O sr. B.B. Underwood nunca tinha escrito de forma mais amarga, pouco se importando se anúncios ou assinaturas fossem
cancelados. (Mas as coisas não funcionavam assim em Maycomb: o sr. Underwood podia esbravejar até ficar rouco e
escrever o que bem entendesse que continuaria com seus anunciantes e assinantes. Se ele queria fazer papel de bobo no jornal,
o problema era dele.) No editorial, o sr. Underwood não falou em descalabros da justiça, escreveu de maneira que até as
crianças pudessem entender. Disse apenas que era um pecado matar um aleijado, não importava se ele estivesse de pé, sentado
ou fugindo. Comparou a morte de Tom à matança cruel de pássaros canoros pelos caçadores e pelos meninos e os leitores de
Maycomb acharam que ele queria fazer um editorial poético para ser republicado no Montgomery Advertiser.

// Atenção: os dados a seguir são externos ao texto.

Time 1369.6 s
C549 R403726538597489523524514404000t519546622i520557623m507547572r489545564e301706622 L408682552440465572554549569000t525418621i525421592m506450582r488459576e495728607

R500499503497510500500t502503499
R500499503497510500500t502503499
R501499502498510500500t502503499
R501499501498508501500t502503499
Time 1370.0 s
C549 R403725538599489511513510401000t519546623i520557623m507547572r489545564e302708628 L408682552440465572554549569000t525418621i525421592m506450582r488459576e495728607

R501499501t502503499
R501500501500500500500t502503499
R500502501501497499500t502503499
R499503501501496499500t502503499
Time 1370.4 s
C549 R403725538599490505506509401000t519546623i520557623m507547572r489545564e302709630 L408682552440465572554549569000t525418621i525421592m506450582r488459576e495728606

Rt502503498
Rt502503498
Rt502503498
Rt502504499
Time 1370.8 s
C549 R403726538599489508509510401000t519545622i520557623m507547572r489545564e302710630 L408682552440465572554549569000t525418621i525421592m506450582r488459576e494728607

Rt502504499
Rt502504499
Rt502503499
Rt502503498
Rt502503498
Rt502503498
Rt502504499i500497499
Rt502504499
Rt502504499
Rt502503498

Quando li o editorial do sr. Underwood, fiquei pensando: como assim, matança cruel? Tom teve direito a um processo de
acordo com os ditames da lei até o dia de sua morte; teve um julgamento público e foi condenado por doze homens sensatos e
direitos; meu pai lutou por ele o tempo todo. Então, entendi o que o sr. Underwood queria dizer: Atticus lançou mão de todos
os meios ao alcance dos homens livres para salvar Tom Robinson, mas no tribunal secreto do coração dos homens, ele não
tinha chance. Tom era um homem morto no momento em que Mayella Ewell abriu a boca e gritou.

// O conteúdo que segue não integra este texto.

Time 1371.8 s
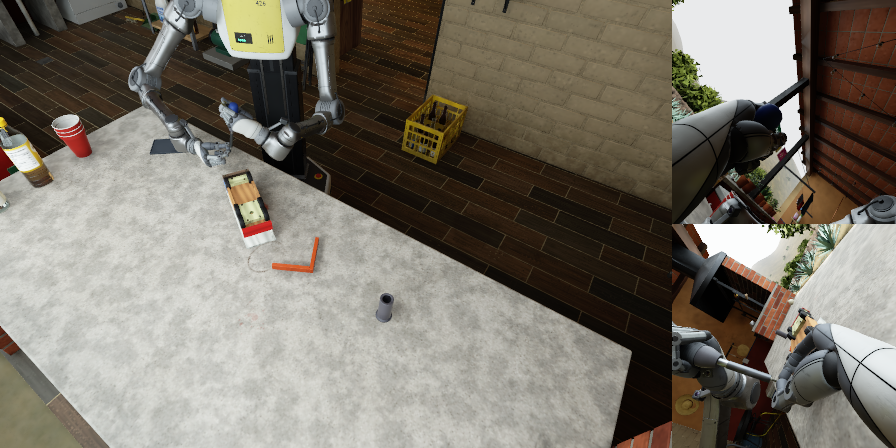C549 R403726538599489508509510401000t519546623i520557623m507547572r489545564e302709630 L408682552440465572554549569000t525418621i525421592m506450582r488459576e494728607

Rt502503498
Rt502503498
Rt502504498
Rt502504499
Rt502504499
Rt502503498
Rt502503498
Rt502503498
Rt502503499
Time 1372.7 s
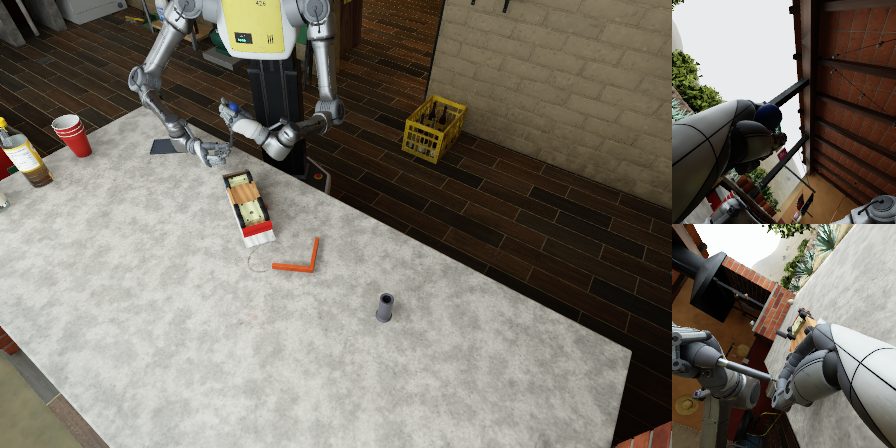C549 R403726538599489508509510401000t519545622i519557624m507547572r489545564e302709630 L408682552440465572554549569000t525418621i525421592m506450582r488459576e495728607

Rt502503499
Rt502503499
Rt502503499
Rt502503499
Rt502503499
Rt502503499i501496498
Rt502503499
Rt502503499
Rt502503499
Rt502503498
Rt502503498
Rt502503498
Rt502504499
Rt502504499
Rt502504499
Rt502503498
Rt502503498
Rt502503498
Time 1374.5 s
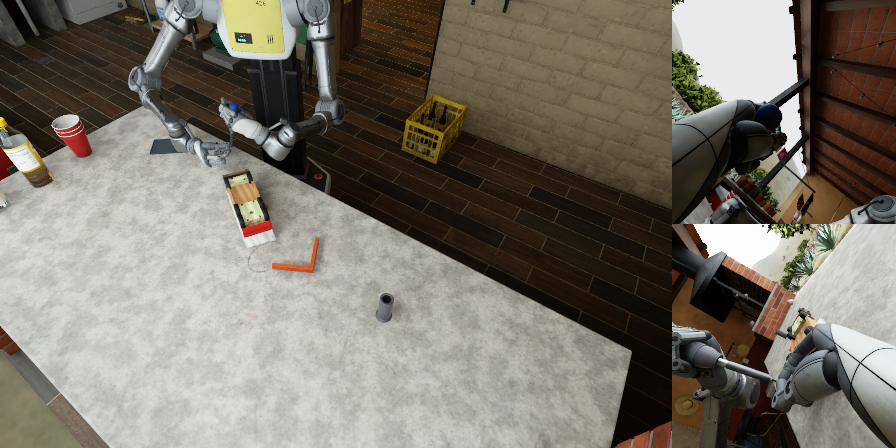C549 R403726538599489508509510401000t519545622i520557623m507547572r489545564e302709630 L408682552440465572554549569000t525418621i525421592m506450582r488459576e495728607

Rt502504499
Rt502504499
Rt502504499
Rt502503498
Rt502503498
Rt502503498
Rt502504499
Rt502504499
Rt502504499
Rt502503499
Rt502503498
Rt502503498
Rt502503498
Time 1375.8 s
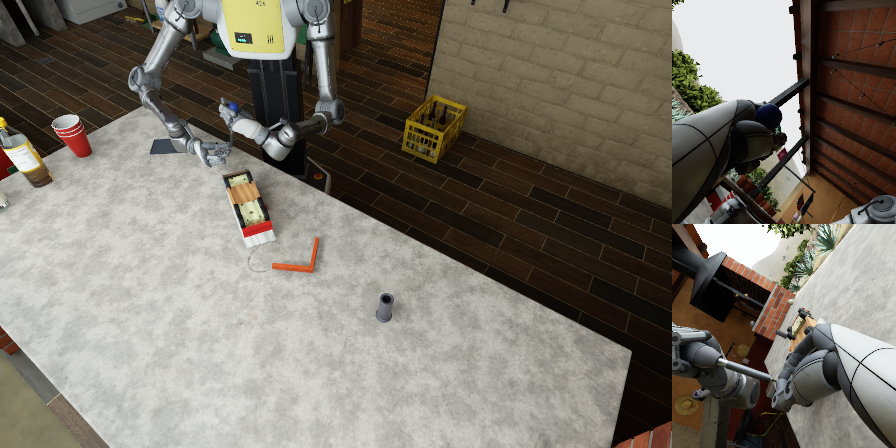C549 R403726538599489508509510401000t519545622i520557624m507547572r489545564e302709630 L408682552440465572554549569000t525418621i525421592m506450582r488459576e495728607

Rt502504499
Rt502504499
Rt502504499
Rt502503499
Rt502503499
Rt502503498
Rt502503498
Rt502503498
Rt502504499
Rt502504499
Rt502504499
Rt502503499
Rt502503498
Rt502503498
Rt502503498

O nome Ewell me causava um enjoo imediato. Maycomb não perdeu em saber a opinião do sr. Ewell sobre a morte de
Tom e transmiti-la através do verdadeiro Canal da Mancha da fofoca que era a srta. Stephanie Crawford. Ela disse à tia
Alexandra, na presença de Jem (“Ora, ele já tem idade para ouvir isso”), que o sr. Ewell tinha dito que um já estava morto,
agora só faltavam dois. Jem disse para eu não ter medo, que as ameaças do o sr. Ewell eram papo-furado. Também disse que
se eu dissesse uma palavra daquilo a Atticus, se Atticus ficasse sabendo que eu sabia, ele nunca mais falava comigo.
ontinua página 173...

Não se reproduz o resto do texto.